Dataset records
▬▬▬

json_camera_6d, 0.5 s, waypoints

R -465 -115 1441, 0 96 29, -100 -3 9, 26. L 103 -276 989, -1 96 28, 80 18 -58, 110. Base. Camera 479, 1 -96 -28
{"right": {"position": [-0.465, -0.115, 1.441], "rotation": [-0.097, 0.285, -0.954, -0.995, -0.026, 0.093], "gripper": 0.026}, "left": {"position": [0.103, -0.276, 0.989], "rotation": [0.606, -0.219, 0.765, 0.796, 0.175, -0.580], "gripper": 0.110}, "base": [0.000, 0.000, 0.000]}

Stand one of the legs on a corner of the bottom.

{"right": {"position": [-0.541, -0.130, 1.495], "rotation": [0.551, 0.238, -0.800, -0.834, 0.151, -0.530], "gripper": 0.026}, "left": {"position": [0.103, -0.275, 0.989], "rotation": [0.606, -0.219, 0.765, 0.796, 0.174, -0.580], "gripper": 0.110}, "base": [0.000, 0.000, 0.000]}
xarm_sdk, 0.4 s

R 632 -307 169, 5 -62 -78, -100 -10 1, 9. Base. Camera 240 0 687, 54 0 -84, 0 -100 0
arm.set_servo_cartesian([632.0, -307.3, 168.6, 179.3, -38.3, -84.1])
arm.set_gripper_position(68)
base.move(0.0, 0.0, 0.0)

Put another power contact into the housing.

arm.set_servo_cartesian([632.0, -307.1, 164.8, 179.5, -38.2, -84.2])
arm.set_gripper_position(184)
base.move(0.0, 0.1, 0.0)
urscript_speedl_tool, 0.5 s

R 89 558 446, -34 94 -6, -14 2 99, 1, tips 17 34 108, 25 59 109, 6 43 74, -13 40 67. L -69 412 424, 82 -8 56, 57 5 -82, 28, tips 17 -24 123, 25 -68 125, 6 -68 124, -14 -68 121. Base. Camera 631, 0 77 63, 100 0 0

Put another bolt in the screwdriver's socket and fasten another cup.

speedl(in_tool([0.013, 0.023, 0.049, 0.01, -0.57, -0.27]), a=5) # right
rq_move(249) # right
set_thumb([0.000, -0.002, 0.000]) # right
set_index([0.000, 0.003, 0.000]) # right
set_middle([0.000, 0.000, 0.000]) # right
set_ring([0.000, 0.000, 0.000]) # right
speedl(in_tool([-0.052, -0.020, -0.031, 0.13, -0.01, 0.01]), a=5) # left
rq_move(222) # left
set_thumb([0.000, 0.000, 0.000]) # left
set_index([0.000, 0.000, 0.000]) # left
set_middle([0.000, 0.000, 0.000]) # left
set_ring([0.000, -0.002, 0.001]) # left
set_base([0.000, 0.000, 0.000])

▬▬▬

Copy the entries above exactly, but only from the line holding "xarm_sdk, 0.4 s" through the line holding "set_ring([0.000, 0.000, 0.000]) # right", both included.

xarm_sdk, 0.4 s

R 632 -307 169, 5 -62 -78, -100 -10 1, 9. Base. Camera 240 0 687, 54 0 -84, 0 -100 0
arm.set_servo_cartesian([632.0, -307.3, 168.6, 179.3, -38.3, -84.1])
arm.set_gripper_position(68)
base.move(0.0, 0.0, 0.0)

Put another power contact into the housing.

arm.set_servo_cartesian([632.0, -307.1, 164.8, 179.5, -38.2, -84.2])
arm.set_gripper_position(184)
base.move(0.0, 0.1, 0.0)
urscript_speedl_tool, 0.5 s

R 89 558 446, -34 94 -6, -14 2 99, 1, tips 17 34 108, 25 59 109, 6 43 74, -13 40 67. L -69 412 424, 82 -8 56, 57 5 -82, 28, tips 17 -24 123, 25 -68 125, 6 -68 124, -14 -68 121. Base. Camera 631, 0 77 63, 100 0 0

Put another bolt in the screwdriver's socket and fasten another cup.

speedl(in_tool([0.013, 0.023, 0.049, 0.01, -0.57, -0.27]), a=5) # right
rq_move(249) # right
set_thumb([0.000, -0.002, 0.000]) # right
set_index([0.000, 0.003, 0.000]) # right
set_middle([0.000, 0.000, 0.000]) # right
set_ring([0.000, 0.000, 0.000]) # right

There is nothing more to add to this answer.